True follies are rare, fantastic and filled with inexplicable joy. Bad movies are far more common. The thought of a total bomb detonating onscreen is a ripe prospect, until a doomed movie demonstrates that it is just bad, as minute by minute, hour by hour, you sit through one like “Eternals,” awaiting the sweet release of the mid-credit and post-credit scenes.”Eternals” could be the MCUinex needed to clear the pipes of the frantic Marvel Cinematic Universe, but who knows? It could well be a colossal smash.
Who are Eternals? The press kit is more lucid than the clipped opening crawl: “The Eternals on Earth are a diverse and powerful group—a combination of thinkers and fighters, sharing the same cosmic energy, which manifests itself in different powers within each individual. When they work together these powers complement each other. When they are off-duty, they act like any other dysfunctional family group, supporting one another and squabbling in equal measures.” Or, as Agatha Christie might put it, “Ten Little Bores.”

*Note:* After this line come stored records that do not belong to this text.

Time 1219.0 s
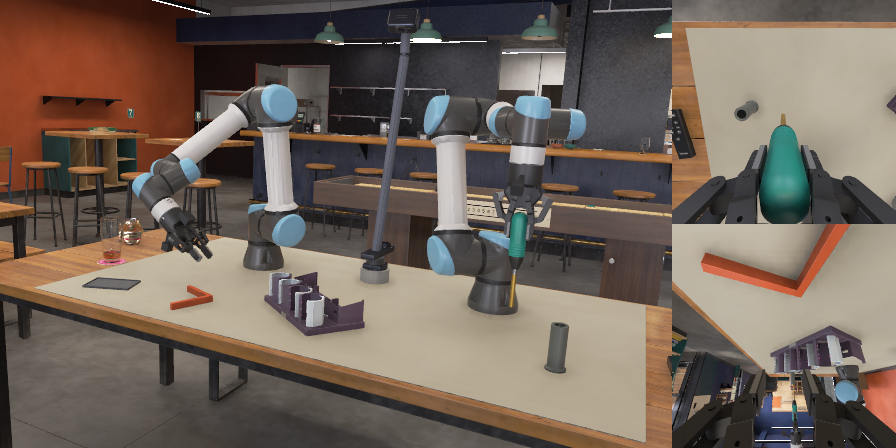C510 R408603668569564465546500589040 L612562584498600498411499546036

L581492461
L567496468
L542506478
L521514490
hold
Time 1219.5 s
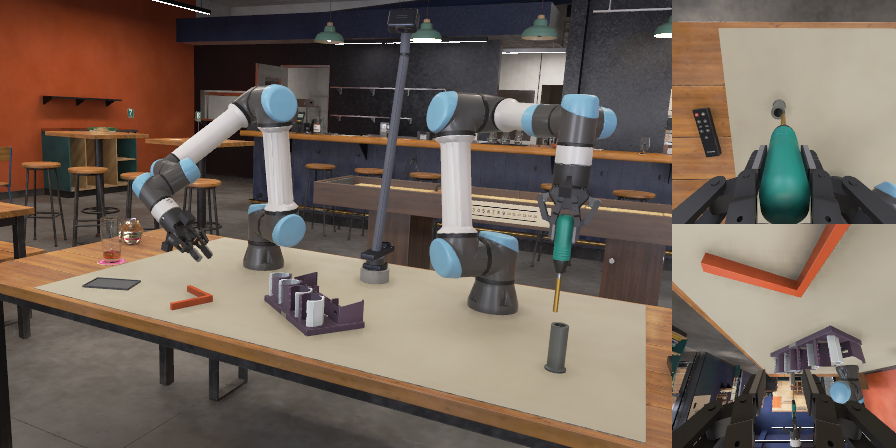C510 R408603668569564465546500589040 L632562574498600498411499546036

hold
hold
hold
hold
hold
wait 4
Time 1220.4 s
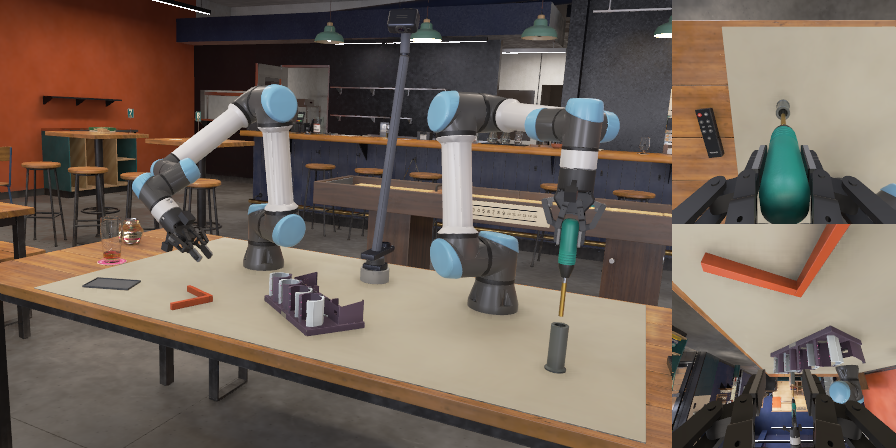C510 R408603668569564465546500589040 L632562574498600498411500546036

Based on a comic from 1976 under the hand of Jack Kirby, one arid passage had me drifting off, to the story behind the story beyond this story, to an apocryphal phantasm of how the comics could have created in dirty, fervid 1970s New York City, fueled by tattered paperbacks of Erich von Däniken’s “Chariots of the Gods,” butt-ends and cardboard cups of Greek diner coffee (not a few flask-infused), then how all those drawings and lettering became blobs of color, slightly out of register and printed on the cheapest newsprint. I don’t know what Marvel’s offices looked like in 1976, but why not a nicotine-stained Manhattan walkup like the 1940s-style office the Coen brothers wrote their screenplays in for so many years? The couches would be tattered but stuffed with the dreams of so many naps.
During postproduction of “Eternals,” co-writer-director Chloe Zhao made her Oscar-sweeping “Nomadland”; only she can tell whether any aspect of that movie was in reaction to what she had shot for the two hours and thirty-seven minutes of the confounding bombast of this character-spinning millennia-spanning farrago of interlocking pageants. The attractive cast includes Salma Hayek, Brian Tyree Henry, Angelina Jolie, Gemma Chan, Barry Keoghan, Don Lee, Richard Madden, Kumail Nanjiani and Lauren Ridloff. Zhao’s film displays a spectrum of representation as matter-of-fact, but what does that matter when a movie, its characters speaking a parlance of hodgepodge and bullshit as quotidian, is bad, both lackluster and hyperkinetic? It is good to see a range of characters and cultures and accents, even in bad movies. Still, the accents range from succotash to farrago: Angelina Jolie is particularly good as hailing from no part of Britain, but all parts of Britain.
There’s a Black gay character who creates technology and passes it along to humanity, which isn’t advanced enough to develop it on its own. Humanity: stupid! Stupid humanity! (Now here’s Angelina Jolie in a white gown that is never soiled or stained across millennia: where’s that technology?) The inventor is given his own genocide: we see the nuclear cloud rise over Hiroshima, and then we cut to him crouching in the wreckage, ruing that he had created the technology. The effect is obscene as well as the most beautifully designed and photographed scene in the entire effort.
And of course, “Eternals” just has to be one more entry in the ranks of Marvel neocolonialist bow-to-dominion myths, with overseers who are just like us, except they are immortal overseers, eternally, who oversee us forever, at least until they are killed by other overseers. Behold! A brace of neo-colonialist sky-mommies and sky-daddies who live a meaningless existence except to be reincarnated to destroy unnumbered planets and their population. There’s also the suggestion of life as full-on simulation, as in the lot of latter-day theories recently beloved by NPR. Plus, here’s a dude at NPR who bullet-points reasons, in over 2,500 words, where he insists that “Eternals” is pretty good because it’s different from other Marvel Studios window displays, which could be convincing, that is, if you never see “Eternals.”